If the charter man was calling, it wouldn’t be to break news about some alteration in our arrangement, for he’d sooner do that by mail. I put my hand on the smudged white wall phone in the kitchen within reaching distance of the supper and breakfast dishes I’d said I’d do—but maybe instead of Monty Graf it was Dagger from London in my imagination announcing that the fugitive footage we’d had a rush of weeks ago and that had escaped destruction had now vanished from behind the Acoustic Research turntable and he figured it would be du
mped in some north London dust bin in the next few hours all seven minutes plus of it and so we were dead.
Not quite, said my imagination. I took the receiver and recognized Rose.
If I phoned Dagger in London to warn him, why was there more danger now than two weeks ago when his flat had first been visited? That fugitive footage was in my notes too and some of the pages were right here at Sub’s in my suitcase. Why, in this imaginary transatlantic call, had I not asked him where he’d stashed the 8-millimeter cartridge of ours that he’d been against shooting. Was I afraid that if I asked, the cartridge would be gone.

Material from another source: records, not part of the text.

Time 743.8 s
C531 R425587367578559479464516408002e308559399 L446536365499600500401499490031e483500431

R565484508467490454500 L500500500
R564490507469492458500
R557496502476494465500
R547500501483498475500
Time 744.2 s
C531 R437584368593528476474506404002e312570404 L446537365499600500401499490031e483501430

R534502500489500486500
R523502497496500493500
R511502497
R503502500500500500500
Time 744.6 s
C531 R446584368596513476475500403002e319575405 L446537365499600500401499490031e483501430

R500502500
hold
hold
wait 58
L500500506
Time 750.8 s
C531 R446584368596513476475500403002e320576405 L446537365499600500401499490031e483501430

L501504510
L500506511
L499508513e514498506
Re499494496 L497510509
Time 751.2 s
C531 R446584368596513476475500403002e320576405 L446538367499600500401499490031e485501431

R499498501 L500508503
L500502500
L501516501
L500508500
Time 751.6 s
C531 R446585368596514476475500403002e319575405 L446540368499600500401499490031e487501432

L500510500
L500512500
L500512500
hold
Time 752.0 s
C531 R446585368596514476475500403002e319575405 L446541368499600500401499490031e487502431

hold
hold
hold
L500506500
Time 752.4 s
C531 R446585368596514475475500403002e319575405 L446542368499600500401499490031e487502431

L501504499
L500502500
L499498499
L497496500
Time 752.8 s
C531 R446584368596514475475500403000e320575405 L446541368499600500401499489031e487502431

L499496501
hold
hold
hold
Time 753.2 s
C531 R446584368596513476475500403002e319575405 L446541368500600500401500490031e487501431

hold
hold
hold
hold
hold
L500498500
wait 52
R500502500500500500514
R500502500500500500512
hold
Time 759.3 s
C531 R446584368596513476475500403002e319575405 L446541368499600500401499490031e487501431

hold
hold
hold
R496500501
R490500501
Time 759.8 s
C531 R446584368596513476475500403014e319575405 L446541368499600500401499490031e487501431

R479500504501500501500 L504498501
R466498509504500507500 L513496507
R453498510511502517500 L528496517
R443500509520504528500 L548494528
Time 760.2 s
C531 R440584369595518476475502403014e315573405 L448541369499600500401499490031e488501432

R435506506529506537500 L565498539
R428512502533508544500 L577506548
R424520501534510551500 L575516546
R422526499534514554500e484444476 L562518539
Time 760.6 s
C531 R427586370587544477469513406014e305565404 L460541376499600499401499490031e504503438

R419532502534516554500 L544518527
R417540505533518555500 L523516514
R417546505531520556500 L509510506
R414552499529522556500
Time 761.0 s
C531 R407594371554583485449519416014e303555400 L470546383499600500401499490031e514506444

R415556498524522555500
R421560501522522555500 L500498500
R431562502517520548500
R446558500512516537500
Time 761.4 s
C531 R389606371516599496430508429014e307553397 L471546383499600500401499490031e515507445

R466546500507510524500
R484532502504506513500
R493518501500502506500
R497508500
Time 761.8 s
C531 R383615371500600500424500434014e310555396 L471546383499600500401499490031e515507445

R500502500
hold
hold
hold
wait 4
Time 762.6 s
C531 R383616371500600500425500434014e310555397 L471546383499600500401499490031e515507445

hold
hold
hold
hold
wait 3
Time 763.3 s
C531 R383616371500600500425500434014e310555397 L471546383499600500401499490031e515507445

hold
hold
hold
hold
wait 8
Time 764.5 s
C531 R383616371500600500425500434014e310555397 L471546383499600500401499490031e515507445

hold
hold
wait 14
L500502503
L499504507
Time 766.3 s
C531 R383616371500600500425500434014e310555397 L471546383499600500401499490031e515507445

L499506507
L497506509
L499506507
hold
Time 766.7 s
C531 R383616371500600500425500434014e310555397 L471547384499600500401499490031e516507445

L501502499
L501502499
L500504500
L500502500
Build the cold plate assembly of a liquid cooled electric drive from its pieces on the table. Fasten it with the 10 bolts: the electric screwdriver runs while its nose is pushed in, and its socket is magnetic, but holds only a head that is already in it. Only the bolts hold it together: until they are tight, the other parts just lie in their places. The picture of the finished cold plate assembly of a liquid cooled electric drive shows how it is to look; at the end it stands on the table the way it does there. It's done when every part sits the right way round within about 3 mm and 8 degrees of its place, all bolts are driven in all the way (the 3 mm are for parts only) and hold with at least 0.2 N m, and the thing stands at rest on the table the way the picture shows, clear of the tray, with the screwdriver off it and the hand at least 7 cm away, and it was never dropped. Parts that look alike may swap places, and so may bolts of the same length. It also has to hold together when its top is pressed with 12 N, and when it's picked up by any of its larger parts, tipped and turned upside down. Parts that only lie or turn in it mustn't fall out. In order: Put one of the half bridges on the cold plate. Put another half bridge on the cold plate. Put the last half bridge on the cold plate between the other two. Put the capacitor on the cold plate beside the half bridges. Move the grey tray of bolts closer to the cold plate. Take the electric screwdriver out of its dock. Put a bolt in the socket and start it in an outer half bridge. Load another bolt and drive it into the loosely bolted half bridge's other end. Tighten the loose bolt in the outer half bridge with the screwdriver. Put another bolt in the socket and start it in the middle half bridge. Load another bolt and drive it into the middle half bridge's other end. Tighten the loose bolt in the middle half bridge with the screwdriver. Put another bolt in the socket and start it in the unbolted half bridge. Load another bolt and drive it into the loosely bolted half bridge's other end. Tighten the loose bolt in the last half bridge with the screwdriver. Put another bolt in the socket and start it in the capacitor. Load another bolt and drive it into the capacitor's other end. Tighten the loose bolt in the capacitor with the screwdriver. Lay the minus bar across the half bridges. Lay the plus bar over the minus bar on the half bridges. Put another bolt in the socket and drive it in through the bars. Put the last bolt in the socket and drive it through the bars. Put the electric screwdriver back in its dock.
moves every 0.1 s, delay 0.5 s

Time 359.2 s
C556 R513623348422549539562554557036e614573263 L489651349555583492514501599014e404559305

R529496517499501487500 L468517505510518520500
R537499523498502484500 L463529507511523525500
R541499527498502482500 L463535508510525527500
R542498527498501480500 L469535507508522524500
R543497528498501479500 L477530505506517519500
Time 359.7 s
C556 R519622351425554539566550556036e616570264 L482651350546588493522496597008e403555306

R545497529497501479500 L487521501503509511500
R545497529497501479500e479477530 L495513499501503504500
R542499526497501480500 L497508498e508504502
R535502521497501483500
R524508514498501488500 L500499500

Rose accepted my presence. Myrna there today? Rose was calling to say the kids could come tonight, Thursday, and did I know when they’d be home from school because yesterday they were late. Rose has the fine, rather long English face that can make the switch from literate sparkle to sharp sexual sobriety, not that she isn’t in her view a sex object either way. Her call seemed one of many she was making, and so her message to Sub sounded recorded though also unrehearsed, you could practically hear the beeps. I said why didn’t she call him at work and she said she had a hard time getting through to him, she couldn’t just hold. And oh yes she wanted to say hello to me anyway, and she thought Myrna was there today. She asked if I’d shown any unsuspecting American girls around London lately. I said, Women, not girls. She said Sub had told her all about my film and ah well maybe something like that would happen to Sub. I said did she mean have his film destroyed, and she laughed and said abruptly So long, and hung up.
I phoned Sub. The children were going to a school friend’s until Sunday night.
Maybe phone Dagger at that. From me Claire now knew there was more film. How many people in London and New York were thinking about our film? Anyone but me? Could Claire have deceived someone she was so fond of?